Barrett is named as the man who pulled the trigger in the Finucane killing. Loyalists suspected Mr Finucane - who represented senior IRA men in court - was also a member of the organisation.

Both the IRA and his family categorically deny the allegation. Barrett said an unnamed Special Branch officer urged him to take out what he called a "thorn in the side" and gave him vital assistance by ensuring the roads were clear on the night of the shooting.

Secretly filmed while in hiding, he also claimed the UDA chief - described as one of the "untouchables" in loyalist north Belfast - introduced him to the police officer.

"He says: `You're more, how do you put it, you're more the psychopath than what (the UDA boss) is. You're more a one for business here aren't you?'," Barrett claimed he said.

He was provided with detailed intelligence on his target by Brian Nelson, the double agent used by the Army's most secret wing, the Force Research Unit, to infiltrate loyalist terror gangs.

But subsequent allegations of collusion between paramilitaries and intelligence operatives have been so strong that Metropolitan Police Commissioner Sir John Stevens is now preparing to report on his third inquiry into the claims.

A retired Canadian judge has also been appointed to examine the Finucane killing and five other controversial murders in Northern Ireland.

In tonight's programme the security chief who recruited Nelson is confronted in a bid to answer the accusations.

Brigadier Gordon Kerr, now the British military attache in Beijing, has always defended the use of Nelson to take over UDA intelligence gathering by claiming it was meant to save lives.
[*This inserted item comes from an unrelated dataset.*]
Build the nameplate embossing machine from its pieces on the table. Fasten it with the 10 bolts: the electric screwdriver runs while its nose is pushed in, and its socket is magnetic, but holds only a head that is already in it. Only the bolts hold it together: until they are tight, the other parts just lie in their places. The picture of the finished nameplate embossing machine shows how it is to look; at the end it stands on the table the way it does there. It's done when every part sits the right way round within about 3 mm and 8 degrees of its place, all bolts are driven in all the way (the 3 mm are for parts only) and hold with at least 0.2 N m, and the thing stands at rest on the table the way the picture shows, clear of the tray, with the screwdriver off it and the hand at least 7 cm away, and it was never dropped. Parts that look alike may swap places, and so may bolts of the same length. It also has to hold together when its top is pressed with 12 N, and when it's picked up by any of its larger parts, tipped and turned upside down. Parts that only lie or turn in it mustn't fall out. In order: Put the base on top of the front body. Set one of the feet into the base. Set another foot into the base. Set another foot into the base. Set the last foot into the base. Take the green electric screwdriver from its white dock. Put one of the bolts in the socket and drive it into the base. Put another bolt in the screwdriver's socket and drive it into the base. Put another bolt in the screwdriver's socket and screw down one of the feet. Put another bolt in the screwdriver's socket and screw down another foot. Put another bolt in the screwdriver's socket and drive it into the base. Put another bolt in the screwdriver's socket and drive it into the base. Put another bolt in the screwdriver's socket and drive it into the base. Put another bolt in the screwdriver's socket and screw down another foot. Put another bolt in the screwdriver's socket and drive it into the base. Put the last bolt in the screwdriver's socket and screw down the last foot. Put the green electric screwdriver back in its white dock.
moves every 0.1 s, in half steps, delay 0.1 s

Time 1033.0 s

IRA men were harder targets than innocent Catholics, he reasoned, so loyalists redirecting their guns gave his unit and the RUC more time to foil the murder bids.

Brigadier Kerr has insisted security unit involved made every possible effort to inform police of all available intelligence on planned UDA attacks. He claimed 730 reports passed on 217 targeted individuals.

But incredulous Stevens team members rejected his assessment, with one detective finding only two cases where Nelson's information helped thwart attacks.

The programme makes a damning assessment of FRU's efforts to prevent the assassination of Mr Gerard Slane at his west Belfast home in September 1988.